Patryk J. Babiracki
University of Texas at Arlington
USA
E-Mail: babiracki [at] uta.edu
Projekt
Soviet Soft Power and the Poles: The Battle for Hearts and Minds in Stalin’s New Empire, 1943-1957
The nine-month Volkswagen-Mellon post-doctoral fellowship at the Centre for Contemporary History in Potsdam (May-August of 2013, 14 and 15) will enable me to achieve two goals.

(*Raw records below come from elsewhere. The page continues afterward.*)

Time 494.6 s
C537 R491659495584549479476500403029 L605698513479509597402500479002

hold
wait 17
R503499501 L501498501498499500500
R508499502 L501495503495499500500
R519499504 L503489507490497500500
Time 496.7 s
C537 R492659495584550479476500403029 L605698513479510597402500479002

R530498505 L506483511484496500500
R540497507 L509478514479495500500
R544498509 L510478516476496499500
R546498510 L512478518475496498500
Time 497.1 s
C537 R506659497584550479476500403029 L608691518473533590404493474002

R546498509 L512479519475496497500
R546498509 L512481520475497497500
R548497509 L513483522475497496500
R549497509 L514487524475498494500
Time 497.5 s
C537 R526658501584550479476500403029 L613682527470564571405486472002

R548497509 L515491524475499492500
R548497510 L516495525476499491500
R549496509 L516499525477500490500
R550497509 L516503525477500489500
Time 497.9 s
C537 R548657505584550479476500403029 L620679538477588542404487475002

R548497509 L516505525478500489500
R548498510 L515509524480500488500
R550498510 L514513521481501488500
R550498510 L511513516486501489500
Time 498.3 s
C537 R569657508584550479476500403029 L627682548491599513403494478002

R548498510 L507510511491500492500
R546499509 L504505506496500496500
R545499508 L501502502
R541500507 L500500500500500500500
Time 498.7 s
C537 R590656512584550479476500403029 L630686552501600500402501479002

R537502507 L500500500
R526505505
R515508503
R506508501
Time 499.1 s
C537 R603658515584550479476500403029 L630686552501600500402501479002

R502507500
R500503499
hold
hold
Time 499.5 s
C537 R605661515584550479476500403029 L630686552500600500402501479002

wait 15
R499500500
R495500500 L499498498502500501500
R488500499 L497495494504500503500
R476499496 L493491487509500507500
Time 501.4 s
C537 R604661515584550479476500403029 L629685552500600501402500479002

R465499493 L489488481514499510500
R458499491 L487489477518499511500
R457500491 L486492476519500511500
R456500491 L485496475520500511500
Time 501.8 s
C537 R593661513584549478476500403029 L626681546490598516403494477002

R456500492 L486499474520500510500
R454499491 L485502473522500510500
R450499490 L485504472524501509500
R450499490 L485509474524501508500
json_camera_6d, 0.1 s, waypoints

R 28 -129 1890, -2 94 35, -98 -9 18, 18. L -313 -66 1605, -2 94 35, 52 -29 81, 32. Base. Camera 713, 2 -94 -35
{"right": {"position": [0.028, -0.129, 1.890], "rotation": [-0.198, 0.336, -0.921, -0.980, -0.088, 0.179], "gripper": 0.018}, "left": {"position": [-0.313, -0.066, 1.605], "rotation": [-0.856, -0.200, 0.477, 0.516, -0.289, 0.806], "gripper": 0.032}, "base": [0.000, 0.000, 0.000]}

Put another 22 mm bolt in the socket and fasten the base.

First, I shall be completing my monograph entitled "Soviet Soft Power and the Poles: The Battle for Hearts and Minds in Stalin’s New Empire, 1943-1957". Concentrating on the long, dark postwar decade, the book examines the little known Soviet efforts to build its postwar East European empire through culture - artistic and scientific contacts, mass media and student exchanges. It is common knowledge that East European communists after the Second World War duly executed Moscow's wishes as they launched a brutal transformation of the local societies, economies and cultures. Less known is that their ideas about how to use "soft power", or broadly-understood cultural cooperation, often had to compete with those of the vigilant Soviet officials who were responsible for cultural outreach. By showing that the Soviet authorities failed to secure a degree of popular legitimacy abroad through direct interventions, my study, based on Russian and Polish archival material, helps explain why the Soviet empire in Eastern Europe crumbled so easily in 1989-1991.
While in Potsdam, I shall also develop two new research projects, both of which examine transnational flows and roles of culture in the Soviet Bloc.